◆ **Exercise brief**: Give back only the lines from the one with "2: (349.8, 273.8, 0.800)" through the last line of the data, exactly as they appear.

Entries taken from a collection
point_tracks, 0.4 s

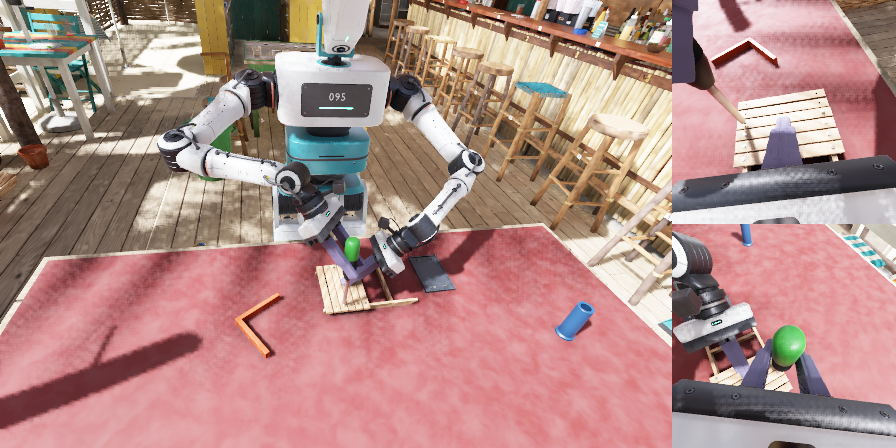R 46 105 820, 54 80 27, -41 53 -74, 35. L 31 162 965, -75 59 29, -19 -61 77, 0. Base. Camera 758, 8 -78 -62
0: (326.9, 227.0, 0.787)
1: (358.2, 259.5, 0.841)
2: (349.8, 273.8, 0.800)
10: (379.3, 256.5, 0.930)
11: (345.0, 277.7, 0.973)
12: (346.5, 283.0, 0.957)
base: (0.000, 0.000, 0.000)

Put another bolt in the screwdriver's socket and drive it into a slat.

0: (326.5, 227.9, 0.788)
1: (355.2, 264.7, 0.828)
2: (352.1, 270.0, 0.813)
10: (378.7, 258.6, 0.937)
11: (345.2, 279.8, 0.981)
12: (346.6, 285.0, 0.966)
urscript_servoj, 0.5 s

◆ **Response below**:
2: (349.8, 273.8, 0.800)
10: (379.3, 256.5, 0.930)
11: (345.0, 277.7, 0.973)
12: (346.5, 283.0, 0.957)
base: (0.000, 0.000, 0.000)

Put another bolt in the screwdriver's socket and drive it into a slat.

0: (326.5, 227.9, 0.788)
1: (355.2, 264.7, 0.828)
2: (352.1, 270.0, 0.813)
10: (378.7, 258.6, 0.937)
11: (345.2, 279.8, 0.981)
12: (346.6, 285.0, 0.966)
urscript_servoj, 0.5 s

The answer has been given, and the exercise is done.